Frau Salden looked at her child with intense emotion.
"It is not that--if it only were so! Nothing would be too hard for me--no word, no deed--if I could found your happiness by them! But that power is not given to me; therefore we are both unhappy! But now go to sleep, my Eva! I am well; I will get up; but you have not closed an eye! How pale you look--where are the roses which yesterday bloomed so freshly in your cheeks? Go to sleep, only for a few hours--it will bring peace, rest, and courage! Who could endure life without sleep? It would be an uninterrupted agony; all pictures would score their burning impress in our brains. Sleep shrouds them beneath the softening veil, and we can confound them with our dreams."
"No, mother! that I can never do! If it were all but a dream my soul would still bleed to death from it."

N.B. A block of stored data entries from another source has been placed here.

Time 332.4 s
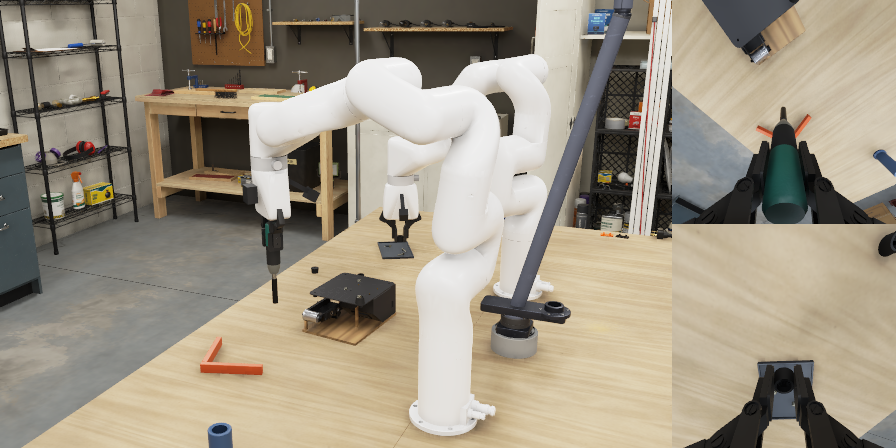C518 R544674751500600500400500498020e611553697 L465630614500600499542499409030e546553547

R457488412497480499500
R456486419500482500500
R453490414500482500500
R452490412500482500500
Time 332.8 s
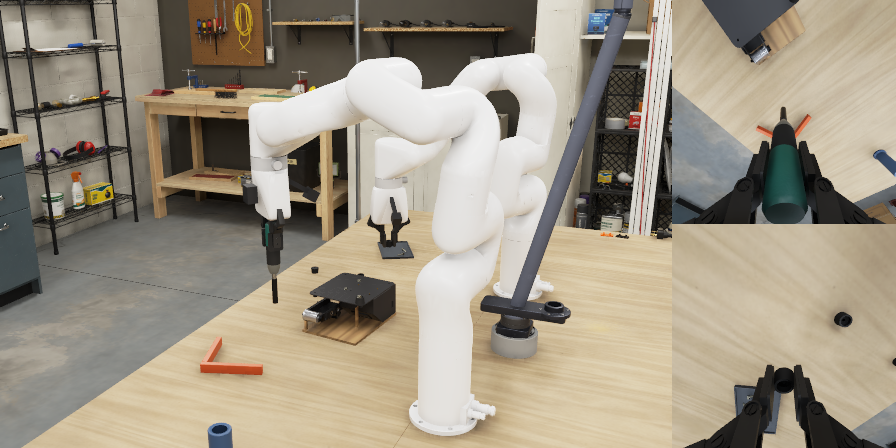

Frau Salden had risen from her bed; she felt really better; only the internal conflict still remained imprinted in her features.
With unenvious pleasure, Eva contemplated her mother, as she sat before the mirror, in order to arrange her hair flowing down abundantly; she thought herself less beautiful, less bountifully endowed by Nature, than was the mother over whom years had passed tracelessly away; could she compete with that splendid figure, with that nobility, those decided movements, that charm of her fully-developed form?
She could not help it; she must fold her mother to her heart with words of glowing flattery.
Frau Salden struggled gently against the love of a child, for whom she had just prepared the greatest anguish of its life.
"Go to sleep, Eva," repeated she, with motherly anxiety.
"Sleep--it would be best! I cannot conceive that I could look with waking eyes at the people before whom I stood yesterday in such utter abasement. It would be impossible for me to show myself here to the gaping crowd. I must away, away from here; but I cannot part from you with this enigma unsolved. Mother! I implore you, give me certainty--I have courage to bear all."
"And you do not ask if I have courage to confess all?"
"Mother!" cried Eva, doubting and questioning, with the terror of presentiment.
"If it were so easy to lift the veil, should I not have raised it long since? If any happiness, any comfort could arise from it, should I hesitate with such a disclosure?"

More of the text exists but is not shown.